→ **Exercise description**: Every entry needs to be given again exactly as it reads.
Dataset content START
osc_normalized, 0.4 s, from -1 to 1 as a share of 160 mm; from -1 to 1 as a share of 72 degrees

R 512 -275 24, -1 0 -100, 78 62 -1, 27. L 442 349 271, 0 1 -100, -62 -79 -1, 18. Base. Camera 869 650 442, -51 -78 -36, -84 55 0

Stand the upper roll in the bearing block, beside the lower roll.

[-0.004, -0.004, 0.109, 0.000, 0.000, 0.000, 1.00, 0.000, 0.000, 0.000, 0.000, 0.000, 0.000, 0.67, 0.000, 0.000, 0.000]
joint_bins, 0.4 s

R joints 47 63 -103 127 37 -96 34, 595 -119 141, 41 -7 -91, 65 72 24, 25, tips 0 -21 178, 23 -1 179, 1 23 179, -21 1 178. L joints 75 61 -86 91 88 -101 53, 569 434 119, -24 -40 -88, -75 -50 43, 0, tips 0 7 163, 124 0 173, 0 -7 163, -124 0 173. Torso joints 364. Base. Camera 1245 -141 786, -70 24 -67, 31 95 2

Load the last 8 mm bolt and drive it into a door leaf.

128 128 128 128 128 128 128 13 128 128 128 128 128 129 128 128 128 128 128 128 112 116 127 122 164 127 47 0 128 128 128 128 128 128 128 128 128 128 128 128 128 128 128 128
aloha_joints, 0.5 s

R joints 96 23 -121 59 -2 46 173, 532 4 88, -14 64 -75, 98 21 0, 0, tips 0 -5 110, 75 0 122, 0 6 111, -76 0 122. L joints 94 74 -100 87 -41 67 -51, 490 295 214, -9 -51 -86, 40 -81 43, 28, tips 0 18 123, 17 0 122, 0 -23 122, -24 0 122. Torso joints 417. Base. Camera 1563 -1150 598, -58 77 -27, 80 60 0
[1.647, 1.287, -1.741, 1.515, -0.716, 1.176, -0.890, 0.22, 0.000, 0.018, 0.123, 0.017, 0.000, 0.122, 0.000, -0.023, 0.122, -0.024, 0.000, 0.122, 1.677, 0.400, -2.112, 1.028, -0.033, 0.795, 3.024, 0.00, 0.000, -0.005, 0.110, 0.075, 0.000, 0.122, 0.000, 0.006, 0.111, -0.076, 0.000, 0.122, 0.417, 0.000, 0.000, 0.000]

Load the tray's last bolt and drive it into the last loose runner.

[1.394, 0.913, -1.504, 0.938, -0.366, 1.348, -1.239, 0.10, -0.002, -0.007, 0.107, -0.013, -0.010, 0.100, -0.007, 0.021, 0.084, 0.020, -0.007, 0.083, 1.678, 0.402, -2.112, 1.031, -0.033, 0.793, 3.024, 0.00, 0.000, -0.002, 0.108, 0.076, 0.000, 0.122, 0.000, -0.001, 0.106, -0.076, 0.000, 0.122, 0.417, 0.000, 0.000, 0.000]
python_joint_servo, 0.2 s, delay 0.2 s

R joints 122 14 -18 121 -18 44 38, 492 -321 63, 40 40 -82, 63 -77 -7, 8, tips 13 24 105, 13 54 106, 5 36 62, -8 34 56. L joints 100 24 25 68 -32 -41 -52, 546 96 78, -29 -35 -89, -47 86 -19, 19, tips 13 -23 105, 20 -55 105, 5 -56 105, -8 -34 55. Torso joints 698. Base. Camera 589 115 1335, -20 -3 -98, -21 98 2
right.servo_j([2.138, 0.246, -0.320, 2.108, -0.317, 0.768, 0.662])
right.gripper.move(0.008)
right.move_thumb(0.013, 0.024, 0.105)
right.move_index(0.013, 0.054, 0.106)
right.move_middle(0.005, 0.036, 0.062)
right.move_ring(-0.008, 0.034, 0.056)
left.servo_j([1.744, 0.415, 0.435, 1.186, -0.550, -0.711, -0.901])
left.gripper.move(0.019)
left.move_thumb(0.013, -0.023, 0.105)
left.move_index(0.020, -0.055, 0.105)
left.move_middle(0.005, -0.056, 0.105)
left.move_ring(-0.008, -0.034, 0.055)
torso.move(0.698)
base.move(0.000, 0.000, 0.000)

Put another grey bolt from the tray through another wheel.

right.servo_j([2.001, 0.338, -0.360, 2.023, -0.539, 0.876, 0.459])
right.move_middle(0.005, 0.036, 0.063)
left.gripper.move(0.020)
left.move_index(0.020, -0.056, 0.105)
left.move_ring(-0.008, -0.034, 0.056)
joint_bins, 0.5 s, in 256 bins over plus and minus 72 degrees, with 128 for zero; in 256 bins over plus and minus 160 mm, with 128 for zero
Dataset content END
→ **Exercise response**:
osc_normalized, 0.4 s, from -1 to 1 as a share of 160 mm; from -1 to 1 as a share of 72 degrees

R 512 -275 24, -1 0 -100, 78 62 -1, 27. L 442 349 271, 0 1 -100, -62 -79 -1, 18. Base. Camera 869 650 442, -51 -78 -36, -84 55 0

Stand the upper roll in the bearing block, beside the lower roll.

[-0.004, -0.004, 0.109, 0.000, 0.000, 0.000, 1.00, 0.000, 0.000, 0.000, 0.000, 0.000, 0.000, 0.67, 0.000, 0.000, 0.000]
joint_bins, 0.4 s

R joints 47 63 -103 127 37 -96 34, 595 -119 141, 41 -7 -91, 65 72 24, 25, tips 0 -21 178, 23 -1 179, 1 23 179, -21 1 178. L joints 75 61 -86 91 88 -101 53, 569 434 119, -24 -40 -88, -75 -50 43, 0, tips 0 7 163, 124 0 173, 0 -7 163, -124 0 173. Torso joints 364. Base. Camera 1245 -141 786, -70 24 -67, 31 95 2

Load the last 8 mm bolt and drive it into a door leaf.

128 128 128 128 128 128 128 13 128 128 128 128 128 129 128 128 128 128 128 128 112 116 127 122 164 127 47 0 128 128 128 128 128 128 128 128 128 128 128 128 128 128 128 128
aloha_joints, 0.5 s

R joints 96 23 -121 59 -2 46 173, 532 4 88, -14 64 -75, 98 21 0, 0, tips 0 -5 110, 75 0 122, 0 6 111, -76 0 122. L joints 94 74 -100 87 -41 67 -51, 490 295 214, -9 -51 -86, 40 -81 43, 28, tips 0 18 123, 17 0 122, 0 -23 122, -24 0 122. Torso joints 417. Base. Camera 1563 -1150 598, -58 77 -27, 80 60 0
[1.647, 1.287, -1.741, 1.515, -0.716, 1.176, -0.890, 0.22, 0.000, 0.018, 0.123, 0.017, 0.000, 0.122, 0.000, -0.023, 0.122, -0.024, 0.000, 0.122, 1.677, 0.400, -2.112, 1.028, -0.033, 0.795, 3.024, 0.00, 0.000, -0.005, 0.110, 0.075, 0.000, 0.122, 0.000, 0.006, 0.111, -0.076, 0.000, 0.122, 0.417, 0.000, 0.000, 0.000]

Load the tray's last bolt and drive it into the last loose runner.

[1.394, 0.913, -1.504, 0.938, -0.366, 1.348, -1.239, 0.10, -0.002, -0.007, 0.107, -0.013, -0.010, 0.100, -0.007, 0.021, 0.084, 0.020, -0.007, 0.083, 1.678, 0.402, -2.112, 1.031, -0.033, 0.793, 3.024, 0.00, 0.000, -0.002, 0.108, 0.076, 0.000, 0.122, 0.000, -0.001, 0.106, -0.076, 0.000, 0.122, 0.417, 0.000, 0.000, 0.000]
python_joint_servo, 0.2 s, delay 0.2 s

R joints 122 14 -18 121 -18 44 38, 492 -321 63, 40 40 -82, 63 -77 -7, 8, tips 13 24 105, 13 54 106, 5 36 62, -8 34 56. L joints 100 24 25 68 -32 -41 -52, 546 96 78, -29 -35 -89, -47 86 -19, 19, tips 13 -23 105, 20 -55 105, 5 -56 105, -8 -34 55. Torso joints 698. Base. Camera 589 115 1335, -20 -3 -98, -21 98 2
right.servo_j([2.138, 0.246, -0.320, 2.108, -0.317, 0.768, 0.662])
right.gripper.move(0.008)
right.move_thumb(0.013, 0.024, 0.105)
right.move_index(0.013, 0.054, 0.106)
right.move_middle(0.005, 0.036, 0.062)
right.move_ring(-0.008, 0.034, 0.056)
left.servo_j([1.744, 0.415, 0.435, 1.186, -0.550, -0.711, -0.901])
left.gripper.move(0.019)
left.move_thumb(0.013, -0.023, 0.105)
left.move_index(0.020, -0.055, 0.105)
left.move_middle(0.005, -0.056, 0.105)
left.move_ring(-0.008, -0.034, 0.055)
torso.move(0.698)
base.move(0.000, 0.000, 0.000)

Put another grey bolt from the tray through another wheel.

right.servo_j([2.001, 0.338, -0.360, 2.023, -0.539, 0.876, 0.459])
right.move_middle(0.005, 0.036, 0.063)
left.gripper.move(0.020)
left.move_index(0.020, -0.056, 0.105)
left.move_ring(-0.008, -0.034, 0.056)
joint_bins, 0.5 s, in 256 bins over plus and minus 72 degrees, with 128 for zero; in 256 bins over plus and minus 160 mm, with 128 for zero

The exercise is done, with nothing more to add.